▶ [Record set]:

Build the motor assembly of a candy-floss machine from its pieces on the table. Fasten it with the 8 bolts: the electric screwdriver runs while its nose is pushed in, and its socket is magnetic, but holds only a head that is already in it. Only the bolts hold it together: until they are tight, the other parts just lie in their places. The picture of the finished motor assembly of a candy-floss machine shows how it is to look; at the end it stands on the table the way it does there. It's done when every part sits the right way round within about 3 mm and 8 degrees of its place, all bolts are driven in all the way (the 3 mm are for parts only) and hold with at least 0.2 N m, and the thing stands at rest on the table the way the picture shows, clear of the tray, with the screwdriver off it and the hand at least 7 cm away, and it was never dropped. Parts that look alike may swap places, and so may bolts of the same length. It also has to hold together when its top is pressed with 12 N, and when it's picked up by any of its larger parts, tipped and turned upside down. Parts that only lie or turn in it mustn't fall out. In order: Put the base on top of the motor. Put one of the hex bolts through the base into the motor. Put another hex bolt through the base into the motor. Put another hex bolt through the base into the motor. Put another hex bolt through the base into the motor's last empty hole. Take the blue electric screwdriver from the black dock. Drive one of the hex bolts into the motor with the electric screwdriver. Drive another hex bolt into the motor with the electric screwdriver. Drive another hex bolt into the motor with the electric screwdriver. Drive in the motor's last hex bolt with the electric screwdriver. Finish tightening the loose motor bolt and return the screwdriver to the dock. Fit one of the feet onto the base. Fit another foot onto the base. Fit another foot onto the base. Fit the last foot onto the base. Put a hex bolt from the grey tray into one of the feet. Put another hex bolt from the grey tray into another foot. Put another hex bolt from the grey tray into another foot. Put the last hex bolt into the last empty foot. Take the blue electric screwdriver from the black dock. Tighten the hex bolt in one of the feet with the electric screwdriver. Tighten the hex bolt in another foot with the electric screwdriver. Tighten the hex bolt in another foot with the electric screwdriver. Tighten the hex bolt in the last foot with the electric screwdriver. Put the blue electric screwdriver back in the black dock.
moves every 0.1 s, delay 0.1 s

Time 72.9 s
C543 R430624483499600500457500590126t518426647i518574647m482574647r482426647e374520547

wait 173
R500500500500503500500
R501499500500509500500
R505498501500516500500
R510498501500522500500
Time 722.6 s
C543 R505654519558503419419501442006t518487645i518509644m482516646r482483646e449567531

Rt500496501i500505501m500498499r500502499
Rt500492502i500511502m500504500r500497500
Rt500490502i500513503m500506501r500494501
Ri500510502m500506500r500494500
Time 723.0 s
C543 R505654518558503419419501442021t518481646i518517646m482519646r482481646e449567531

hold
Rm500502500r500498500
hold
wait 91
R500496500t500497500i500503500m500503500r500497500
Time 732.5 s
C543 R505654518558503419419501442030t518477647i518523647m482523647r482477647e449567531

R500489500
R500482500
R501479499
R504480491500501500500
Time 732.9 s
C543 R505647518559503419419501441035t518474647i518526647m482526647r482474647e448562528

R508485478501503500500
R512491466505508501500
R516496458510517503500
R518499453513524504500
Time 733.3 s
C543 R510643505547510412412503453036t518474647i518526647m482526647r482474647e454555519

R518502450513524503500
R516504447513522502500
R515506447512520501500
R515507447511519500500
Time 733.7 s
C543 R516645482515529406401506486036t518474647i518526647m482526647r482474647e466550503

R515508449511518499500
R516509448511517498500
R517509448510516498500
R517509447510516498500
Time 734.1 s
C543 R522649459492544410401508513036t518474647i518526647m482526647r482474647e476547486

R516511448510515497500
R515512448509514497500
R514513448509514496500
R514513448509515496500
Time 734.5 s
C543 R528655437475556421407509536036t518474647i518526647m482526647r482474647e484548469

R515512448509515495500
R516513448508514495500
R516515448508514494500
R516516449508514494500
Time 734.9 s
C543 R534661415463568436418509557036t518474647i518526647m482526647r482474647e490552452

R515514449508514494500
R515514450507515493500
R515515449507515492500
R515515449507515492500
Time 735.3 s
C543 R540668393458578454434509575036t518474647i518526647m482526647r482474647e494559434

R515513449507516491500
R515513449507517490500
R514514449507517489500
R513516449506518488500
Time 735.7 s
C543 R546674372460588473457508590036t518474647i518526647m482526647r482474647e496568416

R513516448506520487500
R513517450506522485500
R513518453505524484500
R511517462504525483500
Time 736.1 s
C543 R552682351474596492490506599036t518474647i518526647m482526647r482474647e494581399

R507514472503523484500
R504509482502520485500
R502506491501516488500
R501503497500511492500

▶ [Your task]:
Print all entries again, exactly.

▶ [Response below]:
Build the motor assembly of a candy-floss machine from its pieces on the table. Fasten it with the 8 bolts: the electric screwdriver runs while its nose is pushed in, and its socket is magnetic, but holds only a head that is already in it. Only the bolts hold it together: until they are tight, the other parts just lie in their places. The picture of the finished motor assembly of a candy-floss machine shows how it is to look; at the end it stands on the table the way it does there. It's done when every part sits the right way round within about 3 mm and 8 degrees of its place, all bolts are driven in all the way (the 3 mm are for parts only) and hold with at least 0.2 N m, and the thing stands at rest on the table the way the picture shows, clear of the tray, with the screwdriver off it and the hand at least 7 cm away, and it was never dropped. Parts that look alike may swap places, and so may bolts of the same length. It also has to hold together when its top is pressed with 12 N, and when it's picked up by any of its larger parts, tipped and turned upside down. Parts that only lie or turn in it mustn't fall out. In order: Put the base on top of the motor. Put one of the hex bolts through the base into the motor. Put another hex bolt through the base into the motor. Put another hex bolt through the base into the motor. Put another hex bolt through the base into the motor's last empty hole. Take the blue electric screwdriver from the black dock. Drive one of the hex bolts into the motor with the electric screwdriver. Drive another hex bolt into the motor with the electric screwdriver. Drive another hex bolt into the motor with the electric screwdriver. Drive in the motor's last hex bolt with the electric screwdriver. Finish tightening the loose motor bolt and return the screwdriver to the dock. Fit one of the feet onto the base. Fit another foot onto the base. Fit another foot onto the base. Fit the last foot onto the base. Put a hex bolt from the grey tray into one of the feet. Put another hex bolt from the grey tray into another foot. Put another hex bolt from the grey tray into another foot. Put the last hex bolt into the last empty foot. Take the blue electric screwdriver from the black dock. Tighten the hex bolt in one of the feet with the electric screwdriver. Tighten the hex bolt in another foot with the electric screwdriver. Tighten the hex bolt in another foot with the electric screwdriver. Tighten the hex bolt in the last foot with the electric screwdriver. Put the blue electric screwdriver back in the black dock.
moves every 0.1 s, delay 0.1 s

Time 72.9 s
C543 R430624483499600500457500590126t518426647i518574647m482574647r482426647e374520547

wait 173
R500500500500503500500
R501499500500509500500
R505498501500516500500
R510498501500522500500
Time 722.6 s
C543 R505654519558503419419501442006t518487645i518509644m482516646r482483646e449567531

Rt500496501i500505501m500498499r500502499
Rt500492502i500511502m500504500r500497500
Rt500490502i500513503m500506501r500494501
Ri500510502m500506500r500494500
Time 723.0 s
C543 R505654518558503419419501442021t518481646i518517646m482519646r482481646e449567531

hold
Rm500502500r500498500
hold
wait 91
R500496500t500497500i500503500m500503500r500497500
Time 732.5 s
C543 R505654518558503419419501442030t518477647i518523647m482523647r482477647e449567531

R500489500
R500482500
R501479499
R504480491500501500500
Time 732.9 s
C543 R505647518559503419419501441035t518474647i518526647m482526647r482474647e448562528

R508485478501503500500
R512491466505508501500
R516496458510517503500
R518499453513524504500
Time 733.3 s
C543 R510643505547510412412503453036t518474647i518526647m482526647r482474647e454555519

R518502450513524503500
R516504447513522502500
R515506447512520501500
R515507447511519500500
Time 733.7 s
C543 R516645482515529406401506486036t518474647i518526647m482526647r482474647e466550503

R515508449511518499500
R516509448511517498500
R517509448510516498500
R517509447510516498500
Time 734.1 s
C543 R522649459492544410401508513036t518474647i518526647m482526647r482474647e476547486

R516511448510515497500
R515512448509514497500
R514513448509514496500
R514513448509515496500
Time 734.5 s
C543 R528655437475556421407509536036t518474647i518526647m482526647r482474647e484548469

R515512448509515495500
R516513448508514495500
R516515448508514494500
R516516449508514494500
Time 734.9 s
C543 R534661415463568436418509557036t518474647i518526647m482526647r482474647e490552452

R515514449508514494500
R515514450507515493500
R515515449507515492500
R515515449507515492500
Time 735.3 s
C543 R540668393458578454434509575036t518474647i518526647m482526647r482474647e494559434

R515513449507516491500
R515513449507517490500
R514514449507517489500
R513516449506518488500
Time 735.7 s
C543 R546674372460588473457508590036t518474647i518526647m482526647r482474647e496568416

R513516448506520487500
R513517450506522485500
R513518453505524484500
R511517462504525483500
Time 736.1 s
C543 R552682351474596492490506599036t518474647i518526647m482526647r482474647e494581399

R507514472503523484500
R504509482502520485500
R502506491501516488500
R501503497500511492500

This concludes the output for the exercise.